Scientific classification
- Kingdom: Plantae
- Clade: Tracheophytes
- Clade: Angiosperms
- Clade: Eudicots
- Clade: Rosids
- Order: Fabales
- Family: Fabaceae
- Genus: Cercis
- Species: C. racemosa
- Binomial name: Cercis racemosa Oliv.

= Cercis racemosa =

- Genus: Cercis
- Species: racemosa
- Authority: Oliv.
- Conservation status: LC

Species of plant

Cercis racemosa, the chain-flowered redbud, is a species of flowering plant in the family Fabaceae. It is native to central and southern China.
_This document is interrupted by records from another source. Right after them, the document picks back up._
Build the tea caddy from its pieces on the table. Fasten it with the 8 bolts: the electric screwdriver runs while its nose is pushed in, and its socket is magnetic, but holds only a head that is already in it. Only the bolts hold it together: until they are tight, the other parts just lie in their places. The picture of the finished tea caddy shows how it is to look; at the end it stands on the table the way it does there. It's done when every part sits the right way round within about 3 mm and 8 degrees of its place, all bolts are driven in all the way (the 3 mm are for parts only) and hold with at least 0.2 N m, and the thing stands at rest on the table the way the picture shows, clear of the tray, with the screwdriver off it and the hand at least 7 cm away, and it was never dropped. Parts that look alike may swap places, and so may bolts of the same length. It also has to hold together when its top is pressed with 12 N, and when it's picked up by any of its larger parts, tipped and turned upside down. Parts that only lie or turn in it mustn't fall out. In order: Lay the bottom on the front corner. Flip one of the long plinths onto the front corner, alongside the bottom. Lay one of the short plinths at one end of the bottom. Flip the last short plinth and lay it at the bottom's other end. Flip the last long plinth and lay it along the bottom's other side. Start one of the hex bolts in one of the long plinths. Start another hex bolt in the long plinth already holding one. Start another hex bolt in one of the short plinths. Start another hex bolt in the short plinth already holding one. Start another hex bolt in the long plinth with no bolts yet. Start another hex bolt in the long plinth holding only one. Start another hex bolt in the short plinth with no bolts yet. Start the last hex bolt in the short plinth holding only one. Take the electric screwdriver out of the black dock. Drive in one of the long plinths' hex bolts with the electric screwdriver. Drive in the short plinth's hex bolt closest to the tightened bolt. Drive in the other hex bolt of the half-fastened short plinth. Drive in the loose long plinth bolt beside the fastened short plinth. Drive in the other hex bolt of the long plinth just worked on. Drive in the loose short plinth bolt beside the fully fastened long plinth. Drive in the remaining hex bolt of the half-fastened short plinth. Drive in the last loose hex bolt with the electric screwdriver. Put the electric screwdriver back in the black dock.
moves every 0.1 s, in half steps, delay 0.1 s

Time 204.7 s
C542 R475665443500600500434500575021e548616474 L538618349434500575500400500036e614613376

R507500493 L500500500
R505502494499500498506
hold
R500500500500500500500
A open-habit tree reaching 8 to 15 m, it is found in dense forests, and on mountain slopes, but it is also adaptable enough to human disturbances to be found near roads and villages, typically at elevations from 1000 to 1900 m. It flowers in May. Widespread and numerous, it has been assessed as Least Concern. With its wisteria-like racemes of up to 40 pendulous flowers, and hardy in USDA Zones 7 to 9, it has some potential as an ornamental, and may be available from commercial nurseries. Plant collector Ernest Henry Wilson considered it one of the most beautiful trees he had ever introduced to the West.